Industrial IoT
Linking the Physical and Digital Worlds
The Internet of Things (IoT) is rapidly connecting and bringing the physical world online. This paradigm shift is essential to businesses, transforming everyday objects and critical assets into smart, interconnected systems by leveraging advances in sensors, analytics, models, and AI.
PARC is at the forefront of this rapidly changing technology landscape. With IoT as a key focus area and innovation pillar, we are working with clients and partners to develop the technologies that can enable this mass transition and help organizations gain strategic, competitive advantage.
The Internet of Things is essential to organizations across numerous industries, providing real-time awareness into how their systems really work.
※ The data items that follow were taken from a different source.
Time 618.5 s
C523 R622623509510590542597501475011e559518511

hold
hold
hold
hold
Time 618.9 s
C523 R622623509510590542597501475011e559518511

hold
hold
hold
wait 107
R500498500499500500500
With analytics front of mind, our labs are creating smart sensors and systems that enable rapid data collection at scale, which can then be used to develop actionable insights. We enable end-to-end solutions that address critical challenges such as system reliability, anomaly detection, health management, environmental monitoring, streamlined operations, and predictive maintenance.
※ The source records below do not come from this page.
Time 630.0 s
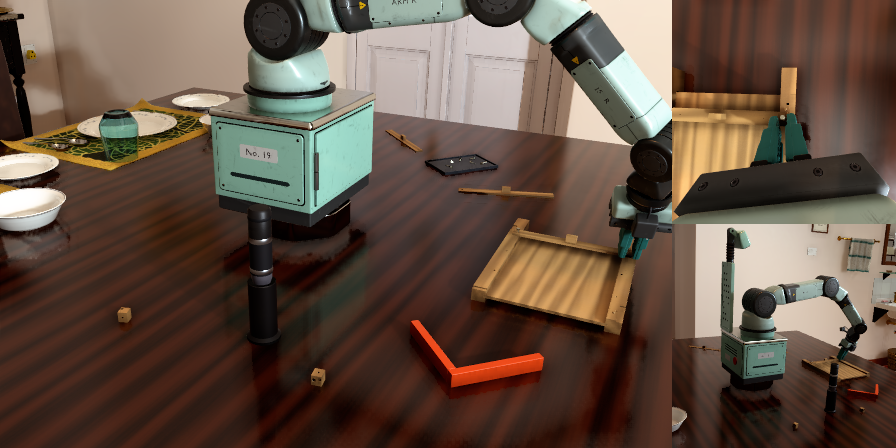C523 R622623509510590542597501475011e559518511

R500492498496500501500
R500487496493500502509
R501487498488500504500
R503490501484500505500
Our comprehensive IoT technology portfolio includes:
- Field-deployable sensors and devices to monitor/manage systems
- Advanced analytics to reliably make sense of IoT data in real time
- Hybrid physics/AI models that enable a deep understanding of systems
- Adaptive optimization to aid proactive scheduling/planning
- Security/privacy to ensure system confidentiality/integrity
Linking the physical and digital worlds

Asset performance management & predictive maintenance
In transportation systems, critical infrastructure environments, and factories, unexpected machine failure or degradation can disrupt operations and lead to significant unplanned downtime, costs, business losses, and even injuries. Therefore, it’s important to detect potential issues in the early stages, before failure occurs, to allow proactive maintenance to be performed during off-peak production hours.
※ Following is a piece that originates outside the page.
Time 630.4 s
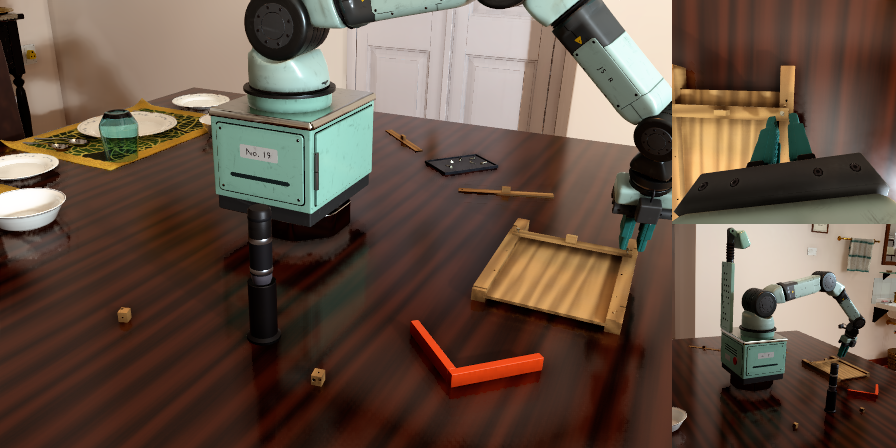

IoT-enabled predictive maintenance can be a key first step in the broader quest to enable self-aware, self-adaptive systems. Read about PARC’s engagements with East Japan Railway (JR-E), VicTrack, and other case studies to learn how we are pushing the frontiers of science and technology to provide advanced commercial IoT solutions.
Ocean drifters gather maritime environmental information

As another example, PARC’s Ocean of Things project is deploying small, low-cost ocean drifters to collect environmental and human impact data including sea surface temperature and activities, and even information about marine life moving through the area. Each solar-powered drifter is made of environmentally safe materials and has a suite of onboard sensors including a camera, GPS, microphone, hydrophone, and accelerometer. Advanced analytics process and share the data gathered, enabling persistent maritime situational awareness. Data about changes in the ocean environment can be used in a broad array of areas including ocean pollution, aquafarming, and transportation routes. We can now can gather data that we could never track before.
We make sense of the data
IoT solutions typically must address three big issues: 1) deploying robust, low-cost sensors for quality data; 2) the 3Vs of data (volume, velocity, and variety); and 3) translating data into effective decisions towards making a business case for adoption.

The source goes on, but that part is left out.